Angst am Himmel über Amerika
Am Himmel über Amerika macht sich Angst breit
In den USA und Kanada kommt es gehäuft zu öffentlichkeitswirksamen Luftfahrtunglücken. Von der Trump-Regierung angestoßene Entlassungen bei der Aufsicht FAA schüren die Sorge von Passagieren um die Flugsicherheit.
Von Alex Wehnert, New York
Über dem Toronto Pearson International Airport herrscht am 17. Februar Schneetreiben, es sind die Überbleibsel eines Sturms, der in den vorangegangenen zwei Tagen über die Provinz Ontario hinweggezogen ist. Die Maschine der Endeavor Air aus Minneapolis, eine unter dem Banner der Muttergesellschaft Delta fliegende Bombardier CRJ900LR, nimmt zunächst noch stetigen Kurs auf die Landebahn – dann folgt ein heftiger Aufsetzer. Die Schwanzflosse und ein Flügel brechen ab und gehen in Flammen auf, das Flugzeug rutscht über den weiß gepuderten Asphalt, dreht sich nach rechts und kommt schließlich kopfüber zum Stehen.
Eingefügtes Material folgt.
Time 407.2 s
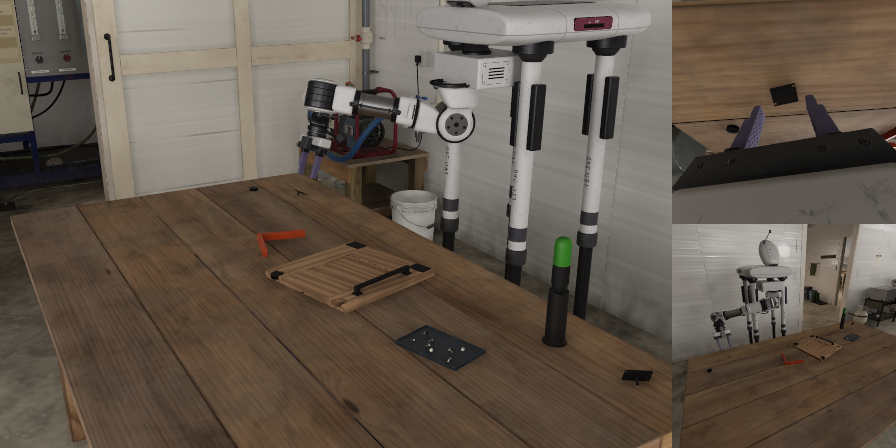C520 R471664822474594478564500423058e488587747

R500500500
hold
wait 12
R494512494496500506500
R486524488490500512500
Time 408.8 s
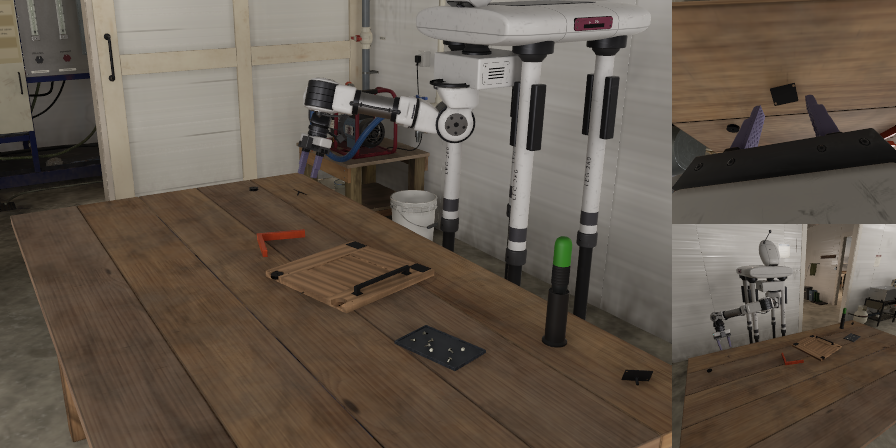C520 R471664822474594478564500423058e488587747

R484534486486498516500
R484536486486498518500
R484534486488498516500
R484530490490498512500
Die schockierenden Videoaufnahmen des Unfalls machen schnell auf Social Media die Runde, die 76 Passagiere und vier Crewmitglieder können ihr Glück kaum fassen, mit dem Leben davongekommen zu sein. Die 21 Verletzten werden binnen vier Tagen aus dem Krankenhaus entlassen.
Gehäufte Unglücke
Der Unfall stellt allerdings nur eins von mehreren Luftfahrtunglücken dar, die Amerika im bisherigen Jahr erschüttern – und leider nicht immer so glimpflich ausgehen. Ende Januar stieß ein Militärhelikopter über dem Potomac River mit einer Maschine der American Airlines zusammen, die aus Wichita, Kansas, kam und sich im Anflug auf den Ronald Reagan National Airport bei Washington, D.C. befand. Dabei kamen alle 67 Menschen an Bord der beiden Luftfahrzeuge ums Leben, es handelt sich somit um das tödlichste Flugunglück in den Vereinigten Staaten seit 23 Jahren.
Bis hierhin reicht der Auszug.